What do you think young people would gain from reading a wider range of books?
They would learn what aspects of a story or book they like, rather than learn what it is people think that they should like. In other words, boys might find they like a little romance in their stories. Girls might find they love a good graphic non-fiction work about sports. It affects pre-teens in the same way it impacts teens or elementary readers. Gatekeepers impact these gender norms — and I don’t think it’s INTENTIONAL and I don’t think it’s MEANT to be harmful. It’s just how it happens.
Do you think the problem has got worse since you were a child?
Hard to say – it’s something I don’t know I consciously paid attention to until I became a librarian, and I’ve been a librarian for about five years now. I guess if anything, maybe it’s become something we’ve all become more conscious of.

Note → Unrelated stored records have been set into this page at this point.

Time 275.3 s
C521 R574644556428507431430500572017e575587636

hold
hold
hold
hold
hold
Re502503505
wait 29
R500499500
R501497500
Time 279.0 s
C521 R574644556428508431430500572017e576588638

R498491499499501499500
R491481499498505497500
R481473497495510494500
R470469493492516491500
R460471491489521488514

Do you think it is partly created by the publishing industry? I am thinking of specially commissioned series like the Rainbow Fairies for girls.
I don’t think the publishing industry helps solve the problem – my friend Jackie wrote a post last summer about a pair of books, one designated “for boys” and one designated “for girls.”

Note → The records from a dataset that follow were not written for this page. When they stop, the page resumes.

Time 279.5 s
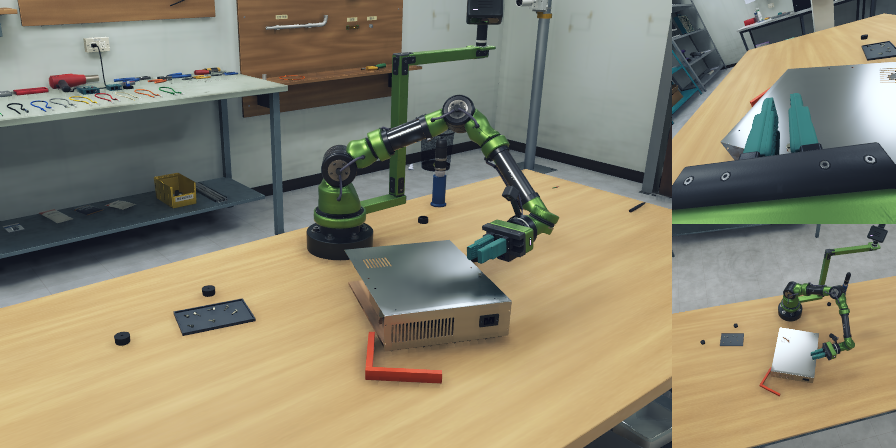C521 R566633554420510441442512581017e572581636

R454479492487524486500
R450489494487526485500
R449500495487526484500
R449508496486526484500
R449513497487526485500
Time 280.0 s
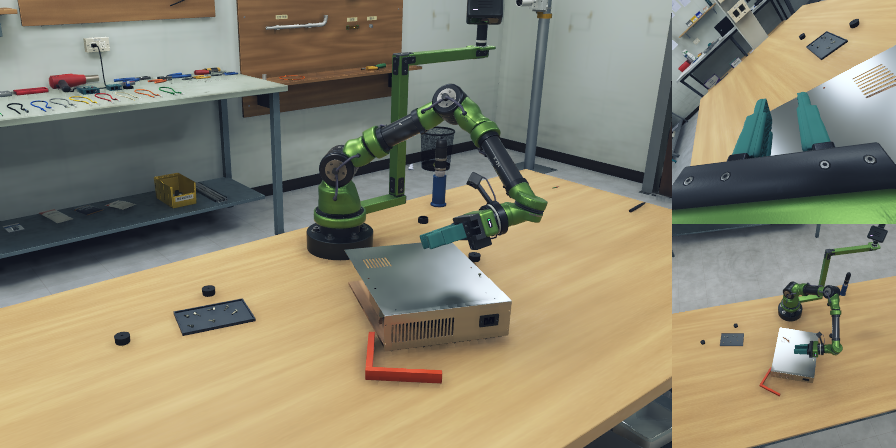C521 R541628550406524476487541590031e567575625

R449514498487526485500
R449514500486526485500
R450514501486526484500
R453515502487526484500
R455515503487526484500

Her post: http://interactivereader.blogspot.com/2012/06/sexist-much.html
The post caused a huge stir, which she followed up on: http://interactivereader.blogspot.com/2012/06/dont-accept-sexism-or-today-in-dont.html
Scholastic pulled the book. That says a LOT to me – they accepted they’d made a poor choice, took responsibility, and then followed through with action. THAT SAID, I do not think series like the Rainbow Fairies series or the series which could be aimed at boys HAVE to be aimed at them. I know plenty of younger boy readers who loved the Rainbow Fairies series; it’s their parents, their teachers, their librarians, and so forth who steer them away or impress upon them those books aren’t “meant” for them.
Book Walrus has noticed that a lot of the books considered to be ‘for boys and girls’ are funny books, for example those by Roald Dahl and David Walliams. Why do you think this is?
All books are for both boys and girls. I don’t think it’s any one genre that is for one or the other. I think humor, as well as sports books or non-fiction or romances or stories about families, pets, construction, and so forth, are for both boys and girls when we allow them to be. It’s us – adults, gatekeepers – who put the labels out there that they are not.
Which children from fiction do you think make the best role models for young people today?
I’m totally not qualified to answer this. Every child is an individual and every child is going to find the role model that inspires them in their reading.